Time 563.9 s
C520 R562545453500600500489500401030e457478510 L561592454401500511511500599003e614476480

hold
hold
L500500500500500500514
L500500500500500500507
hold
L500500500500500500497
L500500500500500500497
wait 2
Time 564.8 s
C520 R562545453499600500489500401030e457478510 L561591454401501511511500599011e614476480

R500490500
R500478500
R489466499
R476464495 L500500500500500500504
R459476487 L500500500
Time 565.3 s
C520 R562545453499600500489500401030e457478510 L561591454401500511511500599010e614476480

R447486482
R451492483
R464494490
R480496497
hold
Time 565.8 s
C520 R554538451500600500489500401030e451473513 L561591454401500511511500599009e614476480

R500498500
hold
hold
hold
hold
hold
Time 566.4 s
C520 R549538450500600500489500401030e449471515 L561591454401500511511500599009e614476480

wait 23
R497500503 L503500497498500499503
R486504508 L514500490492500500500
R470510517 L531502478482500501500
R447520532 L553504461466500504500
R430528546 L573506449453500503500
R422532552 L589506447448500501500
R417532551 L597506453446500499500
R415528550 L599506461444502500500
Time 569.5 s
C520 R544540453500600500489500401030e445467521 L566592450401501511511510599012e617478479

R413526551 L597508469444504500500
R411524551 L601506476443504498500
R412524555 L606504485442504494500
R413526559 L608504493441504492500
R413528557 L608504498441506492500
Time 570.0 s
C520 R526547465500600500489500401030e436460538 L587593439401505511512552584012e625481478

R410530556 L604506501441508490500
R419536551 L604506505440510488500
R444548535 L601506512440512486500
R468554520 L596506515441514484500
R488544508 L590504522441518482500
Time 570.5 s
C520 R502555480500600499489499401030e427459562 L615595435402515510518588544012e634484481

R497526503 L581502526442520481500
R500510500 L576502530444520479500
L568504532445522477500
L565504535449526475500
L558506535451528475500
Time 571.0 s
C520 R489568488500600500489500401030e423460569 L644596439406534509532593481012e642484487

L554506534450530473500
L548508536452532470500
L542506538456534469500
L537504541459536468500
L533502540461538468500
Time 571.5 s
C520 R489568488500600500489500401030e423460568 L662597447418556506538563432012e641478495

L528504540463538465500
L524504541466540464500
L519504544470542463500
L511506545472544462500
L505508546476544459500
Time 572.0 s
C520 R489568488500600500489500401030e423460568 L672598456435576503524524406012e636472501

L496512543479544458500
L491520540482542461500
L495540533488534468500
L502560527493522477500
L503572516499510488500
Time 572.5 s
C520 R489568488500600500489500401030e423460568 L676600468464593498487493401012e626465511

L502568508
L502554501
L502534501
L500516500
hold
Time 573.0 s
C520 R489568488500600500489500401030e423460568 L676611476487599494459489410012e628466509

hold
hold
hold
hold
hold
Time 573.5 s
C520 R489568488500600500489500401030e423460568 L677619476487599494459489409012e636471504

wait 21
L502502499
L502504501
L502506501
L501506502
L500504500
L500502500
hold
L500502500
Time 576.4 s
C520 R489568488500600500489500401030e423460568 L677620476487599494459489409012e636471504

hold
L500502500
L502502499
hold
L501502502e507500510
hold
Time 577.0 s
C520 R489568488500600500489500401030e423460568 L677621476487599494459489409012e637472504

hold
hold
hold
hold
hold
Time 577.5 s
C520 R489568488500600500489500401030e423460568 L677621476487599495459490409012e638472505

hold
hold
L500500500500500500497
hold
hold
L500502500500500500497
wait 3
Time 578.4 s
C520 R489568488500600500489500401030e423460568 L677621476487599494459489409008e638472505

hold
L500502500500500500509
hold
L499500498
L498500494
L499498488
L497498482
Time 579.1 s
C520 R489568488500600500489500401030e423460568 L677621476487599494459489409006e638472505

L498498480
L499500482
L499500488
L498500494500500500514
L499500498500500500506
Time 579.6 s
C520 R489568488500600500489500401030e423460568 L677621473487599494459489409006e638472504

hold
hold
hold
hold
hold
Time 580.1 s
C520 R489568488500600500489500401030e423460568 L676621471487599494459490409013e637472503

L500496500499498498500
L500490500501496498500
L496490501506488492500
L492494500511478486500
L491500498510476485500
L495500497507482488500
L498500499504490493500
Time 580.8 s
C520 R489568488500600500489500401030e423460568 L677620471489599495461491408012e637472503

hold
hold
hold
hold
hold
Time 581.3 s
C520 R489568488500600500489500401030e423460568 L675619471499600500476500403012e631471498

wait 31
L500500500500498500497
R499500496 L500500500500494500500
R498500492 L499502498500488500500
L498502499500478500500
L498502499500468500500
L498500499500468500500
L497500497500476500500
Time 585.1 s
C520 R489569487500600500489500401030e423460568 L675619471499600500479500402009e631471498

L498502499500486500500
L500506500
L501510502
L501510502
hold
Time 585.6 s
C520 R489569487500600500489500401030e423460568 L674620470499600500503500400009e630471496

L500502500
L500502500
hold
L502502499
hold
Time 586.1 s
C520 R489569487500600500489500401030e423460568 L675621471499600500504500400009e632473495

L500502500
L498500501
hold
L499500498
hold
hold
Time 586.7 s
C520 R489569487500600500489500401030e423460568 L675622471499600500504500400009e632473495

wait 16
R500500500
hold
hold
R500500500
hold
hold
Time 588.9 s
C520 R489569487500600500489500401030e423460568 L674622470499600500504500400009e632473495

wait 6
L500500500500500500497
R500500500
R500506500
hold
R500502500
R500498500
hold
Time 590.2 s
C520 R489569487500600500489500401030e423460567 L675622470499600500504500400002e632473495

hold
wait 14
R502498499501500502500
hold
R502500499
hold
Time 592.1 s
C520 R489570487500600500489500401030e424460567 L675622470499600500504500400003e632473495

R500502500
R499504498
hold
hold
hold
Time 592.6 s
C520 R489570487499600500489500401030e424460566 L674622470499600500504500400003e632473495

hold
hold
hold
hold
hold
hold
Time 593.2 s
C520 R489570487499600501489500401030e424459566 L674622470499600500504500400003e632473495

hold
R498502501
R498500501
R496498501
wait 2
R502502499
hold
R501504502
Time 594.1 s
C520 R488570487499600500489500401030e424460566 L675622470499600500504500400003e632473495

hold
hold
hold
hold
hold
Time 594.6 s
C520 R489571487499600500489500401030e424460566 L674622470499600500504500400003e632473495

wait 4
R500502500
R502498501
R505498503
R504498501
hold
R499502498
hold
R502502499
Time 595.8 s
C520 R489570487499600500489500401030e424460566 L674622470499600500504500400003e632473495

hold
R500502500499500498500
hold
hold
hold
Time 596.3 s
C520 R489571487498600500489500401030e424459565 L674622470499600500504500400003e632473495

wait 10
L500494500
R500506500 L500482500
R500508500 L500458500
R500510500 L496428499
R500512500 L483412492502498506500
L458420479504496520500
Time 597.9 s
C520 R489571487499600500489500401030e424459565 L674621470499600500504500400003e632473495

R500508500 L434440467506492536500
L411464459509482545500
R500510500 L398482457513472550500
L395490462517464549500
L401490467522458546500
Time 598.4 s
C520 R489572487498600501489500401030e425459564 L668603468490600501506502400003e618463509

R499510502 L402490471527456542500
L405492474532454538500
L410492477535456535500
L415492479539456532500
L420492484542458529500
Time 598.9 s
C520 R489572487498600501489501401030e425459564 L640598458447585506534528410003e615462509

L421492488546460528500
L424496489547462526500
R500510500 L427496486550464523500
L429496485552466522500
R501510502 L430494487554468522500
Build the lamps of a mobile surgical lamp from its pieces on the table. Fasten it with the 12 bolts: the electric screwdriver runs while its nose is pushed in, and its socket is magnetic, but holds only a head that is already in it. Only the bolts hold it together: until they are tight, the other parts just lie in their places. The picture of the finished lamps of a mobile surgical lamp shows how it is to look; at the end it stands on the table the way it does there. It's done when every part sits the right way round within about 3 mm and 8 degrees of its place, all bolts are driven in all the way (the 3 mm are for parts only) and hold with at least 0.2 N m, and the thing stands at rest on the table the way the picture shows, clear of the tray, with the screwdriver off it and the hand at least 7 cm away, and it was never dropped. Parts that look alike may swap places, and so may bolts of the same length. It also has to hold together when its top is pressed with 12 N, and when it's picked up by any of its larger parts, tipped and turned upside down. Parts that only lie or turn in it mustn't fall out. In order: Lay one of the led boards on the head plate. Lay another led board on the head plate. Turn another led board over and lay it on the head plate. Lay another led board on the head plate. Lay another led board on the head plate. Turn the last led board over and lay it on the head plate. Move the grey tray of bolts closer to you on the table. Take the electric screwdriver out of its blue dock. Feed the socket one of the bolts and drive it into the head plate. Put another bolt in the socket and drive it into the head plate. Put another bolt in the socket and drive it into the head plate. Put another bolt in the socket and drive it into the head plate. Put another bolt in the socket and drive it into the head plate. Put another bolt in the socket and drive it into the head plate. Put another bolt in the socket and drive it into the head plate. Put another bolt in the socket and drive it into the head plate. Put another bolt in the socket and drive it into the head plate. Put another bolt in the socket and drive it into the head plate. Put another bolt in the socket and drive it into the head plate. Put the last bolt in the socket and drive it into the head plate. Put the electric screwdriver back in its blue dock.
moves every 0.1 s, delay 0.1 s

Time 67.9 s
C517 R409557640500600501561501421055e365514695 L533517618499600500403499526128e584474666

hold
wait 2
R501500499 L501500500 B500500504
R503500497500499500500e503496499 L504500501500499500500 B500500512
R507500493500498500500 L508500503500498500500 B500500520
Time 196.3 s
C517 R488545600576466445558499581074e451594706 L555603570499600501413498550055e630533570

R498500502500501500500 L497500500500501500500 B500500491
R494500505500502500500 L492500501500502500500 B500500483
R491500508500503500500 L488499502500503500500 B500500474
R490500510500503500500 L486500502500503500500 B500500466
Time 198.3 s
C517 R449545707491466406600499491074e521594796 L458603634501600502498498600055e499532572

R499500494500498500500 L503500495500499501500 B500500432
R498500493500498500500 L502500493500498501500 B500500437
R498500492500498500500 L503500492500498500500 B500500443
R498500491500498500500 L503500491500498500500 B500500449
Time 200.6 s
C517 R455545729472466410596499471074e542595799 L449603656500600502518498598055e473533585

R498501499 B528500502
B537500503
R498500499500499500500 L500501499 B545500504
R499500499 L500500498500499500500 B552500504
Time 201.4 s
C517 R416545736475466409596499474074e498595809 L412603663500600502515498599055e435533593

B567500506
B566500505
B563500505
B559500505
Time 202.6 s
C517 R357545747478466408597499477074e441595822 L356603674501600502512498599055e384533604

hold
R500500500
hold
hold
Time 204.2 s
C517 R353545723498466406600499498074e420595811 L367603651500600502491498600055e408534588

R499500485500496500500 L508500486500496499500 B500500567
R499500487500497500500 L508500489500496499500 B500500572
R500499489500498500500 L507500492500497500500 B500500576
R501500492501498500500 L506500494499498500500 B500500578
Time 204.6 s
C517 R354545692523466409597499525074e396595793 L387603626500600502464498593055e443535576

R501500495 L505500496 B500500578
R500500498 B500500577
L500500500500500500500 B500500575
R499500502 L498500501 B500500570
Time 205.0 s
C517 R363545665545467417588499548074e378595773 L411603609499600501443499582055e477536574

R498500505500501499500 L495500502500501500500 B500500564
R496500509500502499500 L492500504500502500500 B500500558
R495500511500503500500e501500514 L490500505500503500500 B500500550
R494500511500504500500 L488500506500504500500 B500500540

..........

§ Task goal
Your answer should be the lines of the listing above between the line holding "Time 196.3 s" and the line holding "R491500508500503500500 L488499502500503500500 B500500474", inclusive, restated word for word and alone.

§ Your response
Time 196.3 s
C517 R488545600576466445558499581074e451594706 L555603570499600501413498550055e630533570

R498500502500501500500 L497500500500501500500 B500500491
R494500505500502500500 L492500501500502500500 B500500483
R491500508500503500500 L488499502500503500500 B500500474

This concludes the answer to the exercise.